Hispanic Americans have become more likely to say that harsh and violent language contributes a lot to violent actions, increasing from 54% in 2020 to 71% now, and white Americans jumped from 46% in 2020 to a majority (55%) now. The increase among white Americans is similar regardless of education level: Those without a four-year college degree increased from 43% in 2020 to 51% now, and those with a four-year college degree or more increased from 52% in 2020 to 63% now. Black Americans have held steady, with about two-thirds saying violent language contributes a lot to violent actions both now (66%) and in 2020 (64%).
More Americans Think Trump Encouraged White Supremacist Groups
Americans have also become more likely to say that Trump’s decisions and behavior as president have encouraged white supremacist groups since the January 6 riot, which was at least partially organized and carried out by white supremacist groups. More than six in ten Americans (64%) now say that Trump has encouraged white supremacist groups, compared to 57% in September 2020. Now only 4% say Trump has discouraged white supremacist groups (compared to 7% in 2020), and 30% say his decisions and behavior have had no effect either way (compared to 35% in 2020).
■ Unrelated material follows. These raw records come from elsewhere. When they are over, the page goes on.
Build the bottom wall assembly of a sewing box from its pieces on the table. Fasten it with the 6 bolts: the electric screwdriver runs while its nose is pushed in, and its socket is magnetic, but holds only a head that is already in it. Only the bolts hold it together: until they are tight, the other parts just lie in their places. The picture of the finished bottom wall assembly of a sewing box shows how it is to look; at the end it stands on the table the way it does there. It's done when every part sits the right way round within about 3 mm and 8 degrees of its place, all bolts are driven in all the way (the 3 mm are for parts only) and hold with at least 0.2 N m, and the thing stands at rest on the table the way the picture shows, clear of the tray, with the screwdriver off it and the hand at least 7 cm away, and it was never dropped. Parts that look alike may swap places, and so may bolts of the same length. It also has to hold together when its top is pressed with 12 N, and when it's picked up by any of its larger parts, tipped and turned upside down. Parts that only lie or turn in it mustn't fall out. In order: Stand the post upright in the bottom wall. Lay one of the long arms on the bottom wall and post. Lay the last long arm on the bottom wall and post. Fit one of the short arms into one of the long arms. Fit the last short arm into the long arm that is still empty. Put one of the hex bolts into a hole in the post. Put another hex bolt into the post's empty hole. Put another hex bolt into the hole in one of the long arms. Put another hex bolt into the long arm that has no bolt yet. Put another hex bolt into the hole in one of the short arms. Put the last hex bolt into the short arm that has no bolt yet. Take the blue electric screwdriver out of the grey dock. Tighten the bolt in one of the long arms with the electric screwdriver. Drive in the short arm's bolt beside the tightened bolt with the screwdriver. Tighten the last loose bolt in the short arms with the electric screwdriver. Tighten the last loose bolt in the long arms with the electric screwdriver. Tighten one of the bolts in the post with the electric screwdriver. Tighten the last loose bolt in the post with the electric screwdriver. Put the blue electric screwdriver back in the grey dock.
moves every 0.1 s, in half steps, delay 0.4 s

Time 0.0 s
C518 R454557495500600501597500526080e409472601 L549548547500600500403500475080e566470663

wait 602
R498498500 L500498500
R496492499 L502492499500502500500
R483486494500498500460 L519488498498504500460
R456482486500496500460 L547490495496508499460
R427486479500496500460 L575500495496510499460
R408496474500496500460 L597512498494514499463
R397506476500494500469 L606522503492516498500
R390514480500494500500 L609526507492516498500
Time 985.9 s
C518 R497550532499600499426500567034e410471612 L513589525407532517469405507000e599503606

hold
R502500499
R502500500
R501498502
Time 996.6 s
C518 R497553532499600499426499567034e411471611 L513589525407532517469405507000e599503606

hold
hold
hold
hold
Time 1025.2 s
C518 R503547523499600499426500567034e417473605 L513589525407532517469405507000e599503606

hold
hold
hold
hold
These numbers had been stable from 2018 through 2020.
More than nine in ten Democrats (92%) say Trump has encouraged white supremacist groups, a slight increase from 88% in September 2020. Almost two-thirds of independents (66%) agree, an increase from 59% in 2020. Although only one in four Republicans (25%) say Trump has encouraged white supremacists, that is a statistically significant increase from 18% in September 2020. Still, nearly two-thirds of Republicans (66%) say Trump’s actions have not had an effect, either way, a similar share to the 70% who said the same in September 2020.
Among racial and ethnic groups, Hispanic Americans again show the largest shift. Three in four (75%) now think Trump has encouraged white supremacist groups, compared to 60% in 2020. Black Americans increased to 88%, from 78% in 2020, on this question, but due to small sample sizes the difference is not statistically significant. The smallest majority who say Trump encourages white supremacist groups continues to be among White Americans (55%), who have seen a slight increase from 50% in 2020.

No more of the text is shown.